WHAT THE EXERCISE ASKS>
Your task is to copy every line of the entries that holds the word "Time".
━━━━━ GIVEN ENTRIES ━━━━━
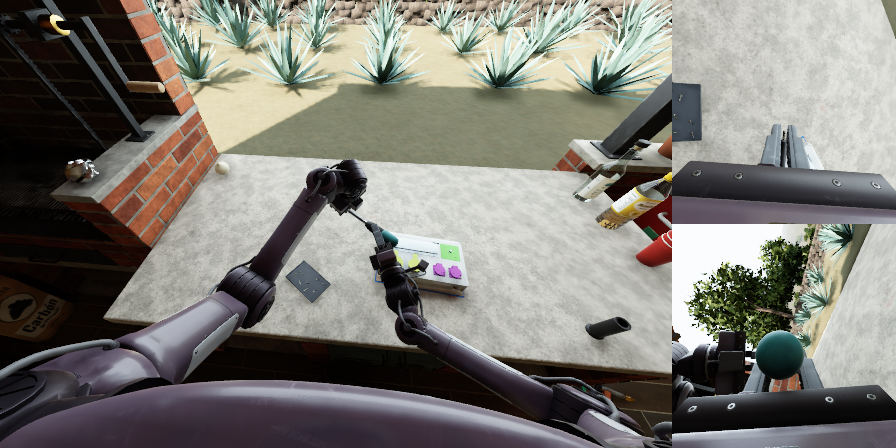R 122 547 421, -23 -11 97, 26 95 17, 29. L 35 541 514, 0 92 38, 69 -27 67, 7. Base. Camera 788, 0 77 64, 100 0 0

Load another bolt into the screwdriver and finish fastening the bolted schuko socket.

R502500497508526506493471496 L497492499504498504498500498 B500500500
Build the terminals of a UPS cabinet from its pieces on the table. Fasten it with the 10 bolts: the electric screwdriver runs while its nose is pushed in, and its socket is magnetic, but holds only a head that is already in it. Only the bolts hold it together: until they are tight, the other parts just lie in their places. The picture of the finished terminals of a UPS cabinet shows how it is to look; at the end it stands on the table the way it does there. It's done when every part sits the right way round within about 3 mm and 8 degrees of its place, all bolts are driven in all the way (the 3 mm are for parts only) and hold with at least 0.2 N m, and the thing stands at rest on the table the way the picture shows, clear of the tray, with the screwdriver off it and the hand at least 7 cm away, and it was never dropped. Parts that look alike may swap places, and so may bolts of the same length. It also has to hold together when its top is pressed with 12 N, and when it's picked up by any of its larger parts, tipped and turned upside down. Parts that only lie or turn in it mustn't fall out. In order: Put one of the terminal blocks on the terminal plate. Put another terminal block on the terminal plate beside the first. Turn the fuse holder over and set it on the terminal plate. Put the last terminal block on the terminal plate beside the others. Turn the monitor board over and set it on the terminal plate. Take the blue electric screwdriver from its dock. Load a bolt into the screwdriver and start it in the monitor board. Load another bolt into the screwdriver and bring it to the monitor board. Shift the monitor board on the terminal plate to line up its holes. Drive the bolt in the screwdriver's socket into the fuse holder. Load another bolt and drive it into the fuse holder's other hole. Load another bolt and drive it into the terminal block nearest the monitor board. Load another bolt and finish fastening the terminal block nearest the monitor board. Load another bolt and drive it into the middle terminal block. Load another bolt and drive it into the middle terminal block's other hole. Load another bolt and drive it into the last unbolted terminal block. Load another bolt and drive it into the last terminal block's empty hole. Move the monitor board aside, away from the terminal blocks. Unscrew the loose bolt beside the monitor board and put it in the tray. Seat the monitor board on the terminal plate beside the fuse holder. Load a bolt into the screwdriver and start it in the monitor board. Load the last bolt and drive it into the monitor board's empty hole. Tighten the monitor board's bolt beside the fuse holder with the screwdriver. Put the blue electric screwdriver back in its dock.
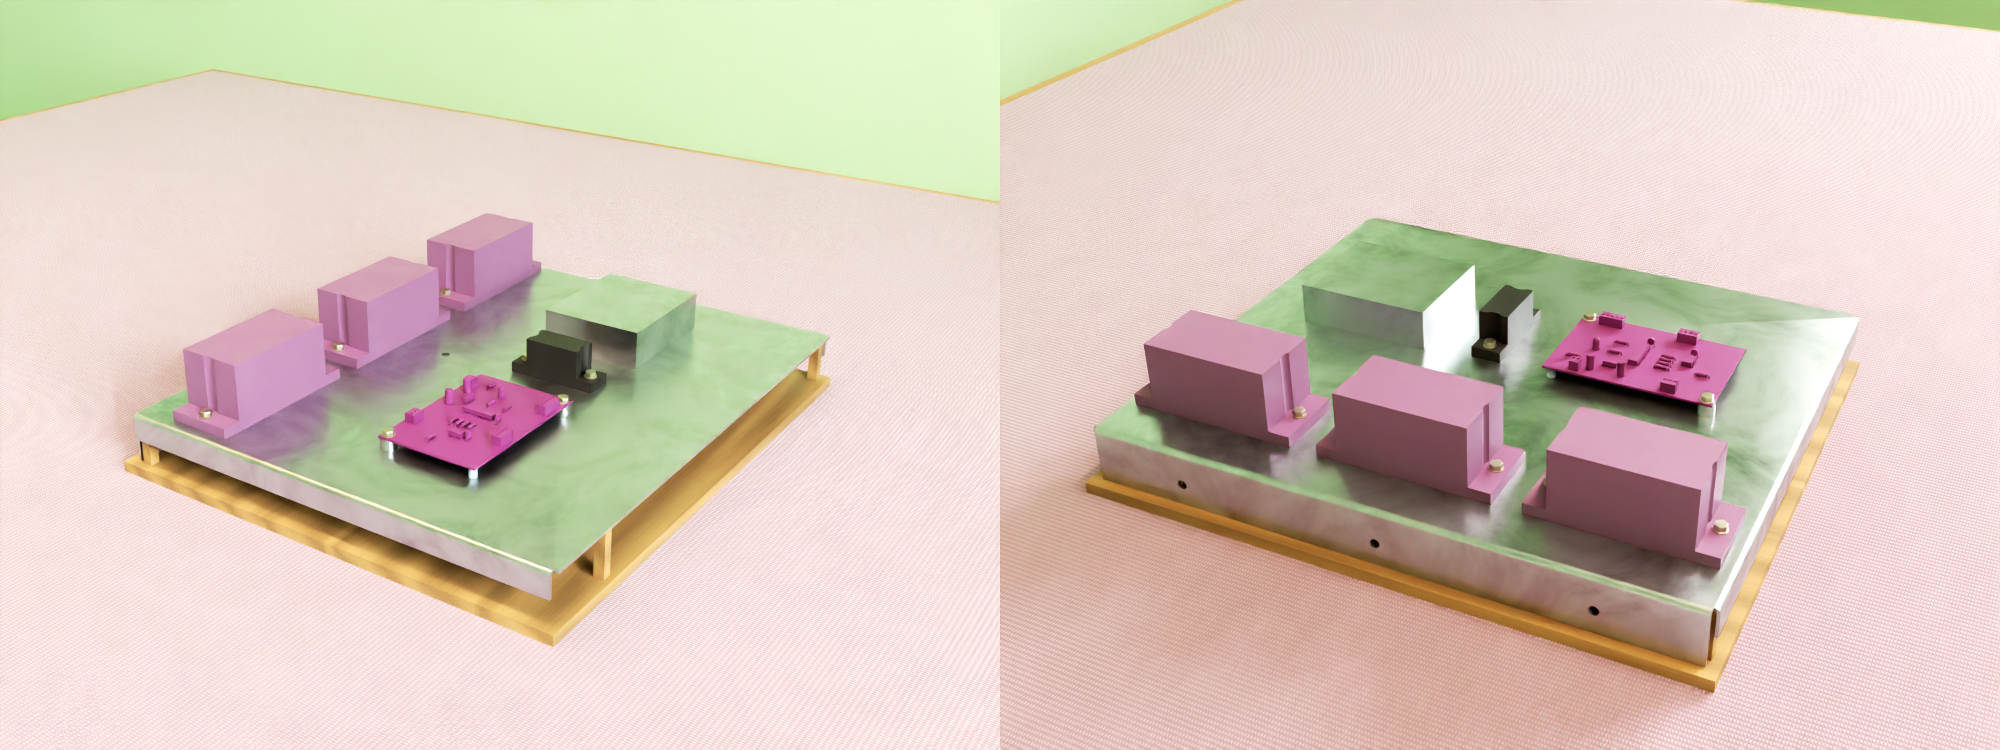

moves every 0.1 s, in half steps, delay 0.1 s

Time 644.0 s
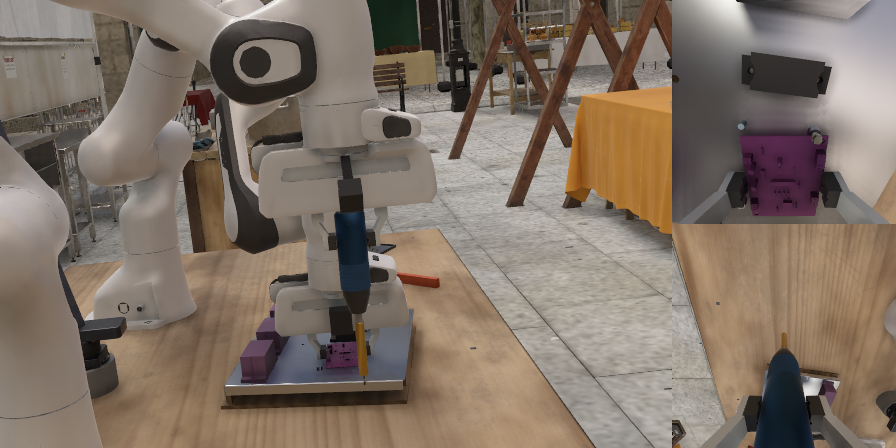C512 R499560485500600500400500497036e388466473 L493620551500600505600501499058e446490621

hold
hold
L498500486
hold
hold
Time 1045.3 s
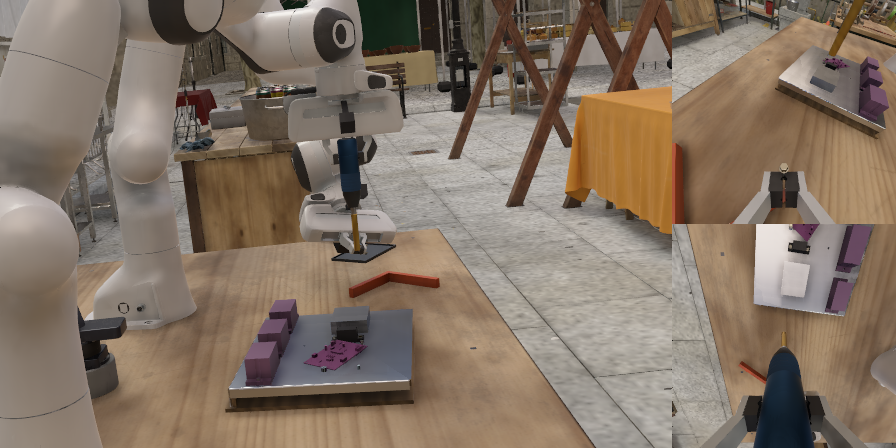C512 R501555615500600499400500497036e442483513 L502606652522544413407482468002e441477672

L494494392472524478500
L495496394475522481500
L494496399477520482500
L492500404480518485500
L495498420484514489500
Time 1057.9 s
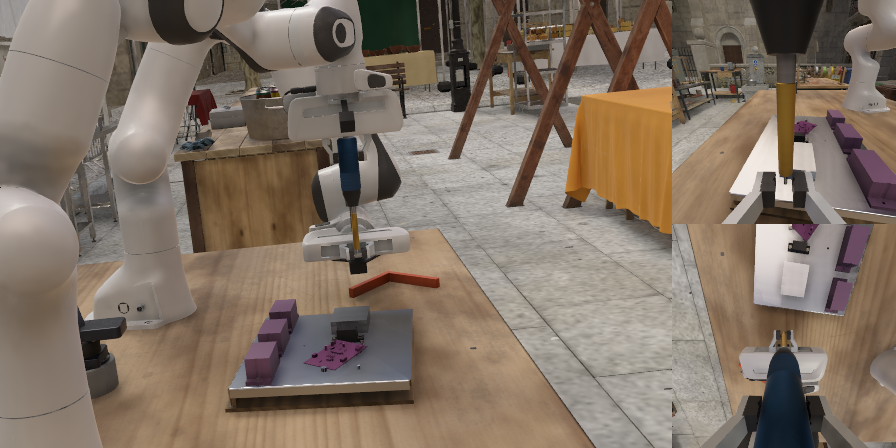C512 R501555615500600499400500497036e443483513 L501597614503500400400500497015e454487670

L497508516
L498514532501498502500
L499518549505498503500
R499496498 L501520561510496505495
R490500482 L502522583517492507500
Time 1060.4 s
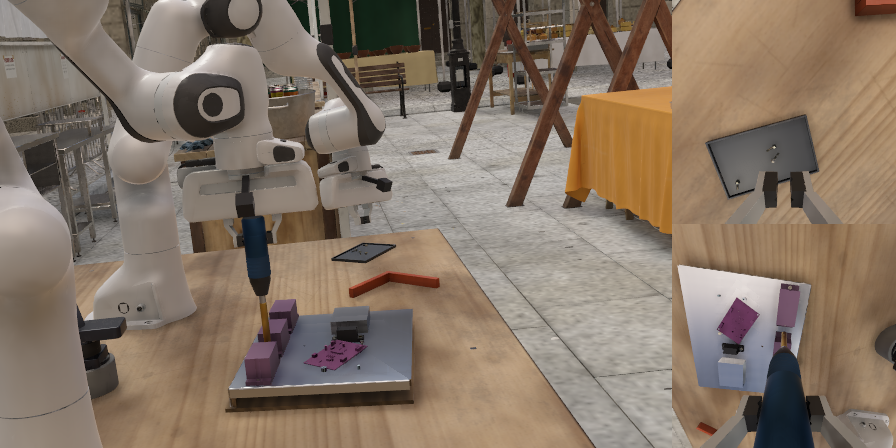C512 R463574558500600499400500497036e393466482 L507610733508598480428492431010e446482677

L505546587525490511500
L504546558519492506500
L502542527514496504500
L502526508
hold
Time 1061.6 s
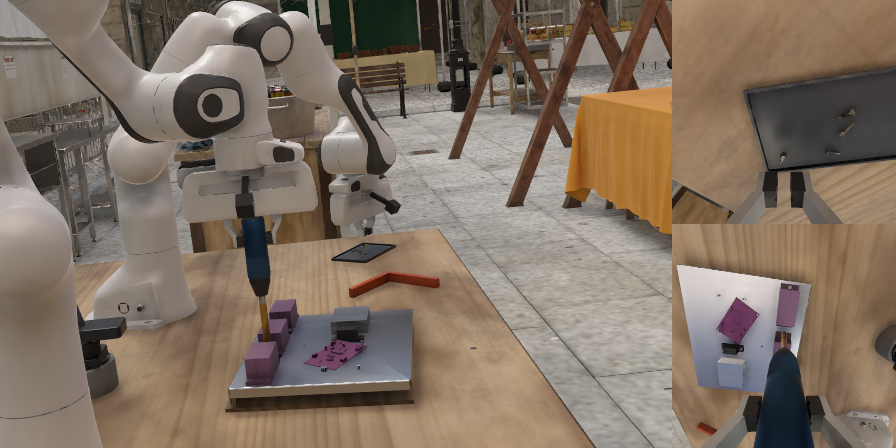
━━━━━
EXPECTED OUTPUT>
Time 644.0 s
Time 1045.3 s
Time 1057.9 s
Time 1060.4 s
Time 1061.6 s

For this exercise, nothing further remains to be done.